Naeem Baig, secretary general to the Islamic Circle of North America in New York, says the lunar-based Islamic calendar still guides those of the Muslims faith.
“For Muslims around the world . . . it’s important that the calendar should be followed,” says Mr. Baig, whose group supports the practice of Islam through educational classes and positive promotion of the religion.
Its calendar is based on lunar months, a time period that begins with a thin new crescent moon that can be seen in the western sky after sunset.
Ramadan, the holy month of fasting, falls on a different time each year. The holy month began Nov. 16 last year. This year, it will fall about Nov. 6 or 7, he says.

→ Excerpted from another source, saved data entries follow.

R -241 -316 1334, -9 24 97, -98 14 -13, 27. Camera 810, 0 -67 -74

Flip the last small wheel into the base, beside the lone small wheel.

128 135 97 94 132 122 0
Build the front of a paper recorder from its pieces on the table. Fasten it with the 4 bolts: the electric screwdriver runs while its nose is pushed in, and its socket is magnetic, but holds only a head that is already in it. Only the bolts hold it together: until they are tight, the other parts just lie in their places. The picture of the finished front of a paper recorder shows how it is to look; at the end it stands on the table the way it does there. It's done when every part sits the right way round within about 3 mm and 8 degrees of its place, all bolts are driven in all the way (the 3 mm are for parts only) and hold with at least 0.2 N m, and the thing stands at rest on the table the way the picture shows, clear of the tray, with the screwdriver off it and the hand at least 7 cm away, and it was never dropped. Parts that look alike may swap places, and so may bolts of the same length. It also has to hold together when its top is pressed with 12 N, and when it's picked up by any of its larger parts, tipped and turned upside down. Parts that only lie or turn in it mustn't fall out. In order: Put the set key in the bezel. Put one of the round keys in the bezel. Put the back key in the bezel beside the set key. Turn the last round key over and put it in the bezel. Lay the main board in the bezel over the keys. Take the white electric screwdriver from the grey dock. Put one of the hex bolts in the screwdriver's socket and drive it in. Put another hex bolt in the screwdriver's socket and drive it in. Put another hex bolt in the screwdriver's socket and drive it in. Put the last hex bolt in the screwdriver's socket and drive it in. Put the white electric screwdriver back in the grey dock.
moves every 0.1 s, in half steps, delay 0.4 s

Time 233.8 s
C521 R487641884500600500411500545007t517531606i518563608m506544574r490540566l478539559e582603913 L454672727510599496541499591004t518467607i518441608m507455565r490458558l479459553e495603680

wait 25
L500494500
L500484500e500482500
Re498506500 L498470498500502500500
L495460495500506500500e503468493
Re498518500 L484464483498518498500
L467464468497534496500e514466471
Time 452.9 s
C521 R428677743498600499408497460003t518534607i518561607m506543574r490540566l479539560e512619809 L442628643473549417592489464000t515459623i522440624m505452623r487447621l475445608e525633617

The Islamic calendar’s start date falls on 622 by the Gregorian calendar’s standard. It refers to the year the prophet Mohammed traveled from Mecca to Medina to found the first Islamic community, Mr. Baig says. The trip is known as the Hijrah, which means “to break off from the relations or abandon one’s tribe” in Arabic.
The calendar divides time into 30-year cycles. Nineteen of those years feature 354 days, the remaining 11 have 355 days.

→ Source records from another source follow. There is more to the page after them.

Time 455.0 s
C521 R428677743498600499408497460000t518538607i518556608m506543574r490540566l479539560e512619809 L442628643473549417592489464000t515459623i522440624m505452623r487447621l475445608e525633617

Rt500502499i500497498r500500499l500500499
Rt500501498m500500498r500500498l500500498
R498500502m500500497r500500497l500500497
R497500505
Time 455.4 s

The 12 Islamic months, which have 30 and 29 days, alternately, are Muharram, Safar, Rabi I, Rabi II, Jumada I, Jumada II, Rajab, Shaban, Ramadan, Shawwal, Dhu al-Qa’dah and Dhu al-Hijah.
The current year, according to the Muslim calendar, is 1422.

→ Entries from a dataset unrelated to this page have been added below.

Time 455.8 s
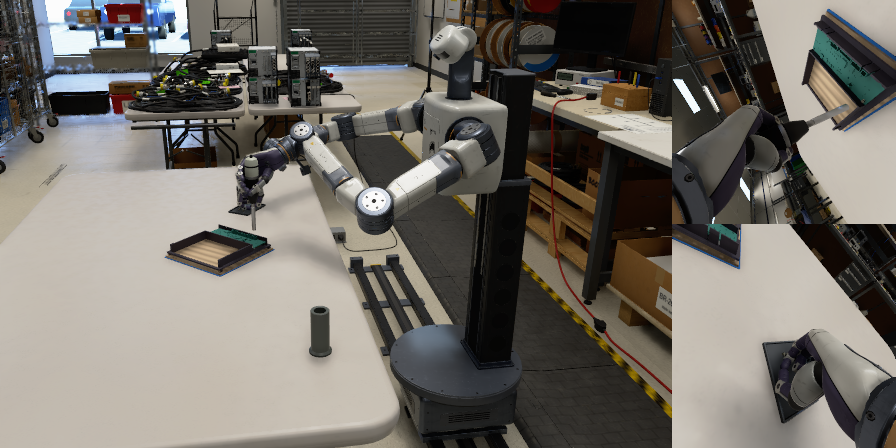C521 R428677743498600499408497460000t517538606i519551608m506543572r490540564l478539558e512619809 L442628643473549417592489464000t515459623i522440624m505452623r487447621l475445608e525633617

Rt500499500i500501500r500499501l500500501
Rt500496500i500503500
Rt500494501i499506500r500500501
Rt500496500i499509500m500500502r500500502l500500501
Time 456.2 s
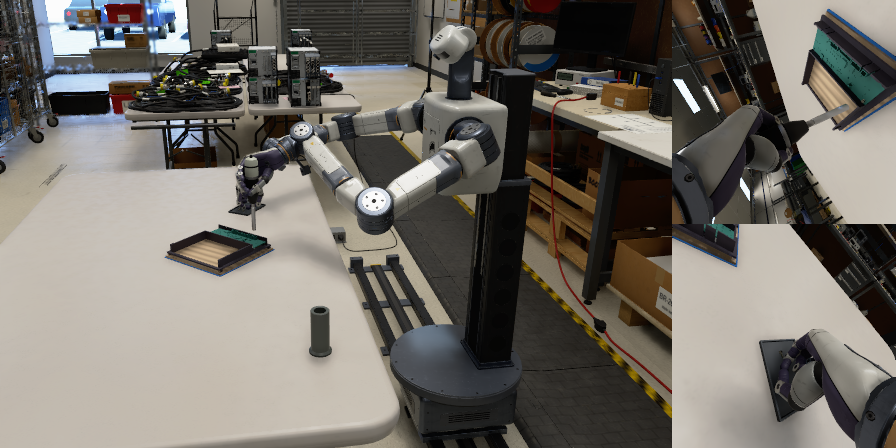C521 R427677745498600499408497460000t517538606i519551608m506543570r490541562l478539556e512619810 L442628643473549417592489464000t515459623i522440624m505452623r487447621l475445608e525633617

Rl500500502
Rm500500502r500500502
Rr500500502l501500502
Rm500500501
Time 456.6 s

“For normal business practices, it’s still the Gregorian calendar [which is used],” he says, due to its mass acceptance and accuracy to the Earth’s seasons.
“No Islamic country uses the Islamic calendar for civil use except Saudi Arabia,” says Syed Khalid Shaukat, creator of, which helps Muslims monitor the first visibility of the lunar crescent to better track Islamic time.
While Muslim holy periods like Ramadan shift depending upon the calendar, Jewish religious times have a more structured base, says Marsha Rosenblit, professor of Jewish studies at the University of Maryland College Park.
“Ancient Israelites who developed the calendar . . . didn’t like the idea of having the festival moved around,” she says. “Passover is a spring holiday.”
The Jewish calendar is the official calendar of the Jewish faith and of Israel, she says. It begins with the supposed date of creation, about 3760 years and three months before Christ’s birth.
According to the Hebrew calendar, the year 2002 is considered 5762.
The Hebrew year’s 12 months are Tishri, Heshvan, Kislev, Tebet, Shebat, Adar, Nisan, Iyar, Sivan, Tammuz, Ab and Elul, which are alternately 30 and 29 days.
Days of the week are given numeral titles, except for the seventh day, known as the Sabbath. Days range from sunset to sunset, with the Sabbath beginning at sunset Friday and ending at sunset Saturday.
Seven times during every 19-year period, an extra 29-day month, called Veadar, is inserted between Adar and Nisan to balance out the calendar. During those times, Adar has 30, not 29 days.
With the Chinese calendar, years were originally measured in cycles of 60, with 2000 being the 17th year of the 78th cycle. The 60-year cycles grew less important over time, says David Pankenier, professor of Chinese at Lehigh University in Bethlehem, Pa. Instead, cycles were sometimes measured casually by the length of an emperor’s reign.
The Chinese calendar is a lunisolar model, meaning the months are based on the lunar cycle and leap months are added sporadically to keep it aligned with the solar cycle.
“Over 19 years, an intercalation of seven additional months [is made] to get solar years and lunar year to closely coincide,” Mr. Pankenier says. A true lunar calendar does not include leap months.
That tinkering affects the start of the calendar’s new year.
Chinese New Year typically falls between Jan. 21 and Feb. 21, 45 days after the winter solstice which always falls in the 11th month.
Due to gaps made by lunar calendars, the new year falls about 11 days earlier each year. If that makes the new year begin before Jan. 21, a leap month is installed to push it back into the accepted zone.
Unlike the Muslim calendar, the Chinese model isn’t a strictly lunar construct.
Other global calendars include Indonesian, Tibetan, Indian, Aztec and Mayan. The latter included 18 20-day months, known as vinals.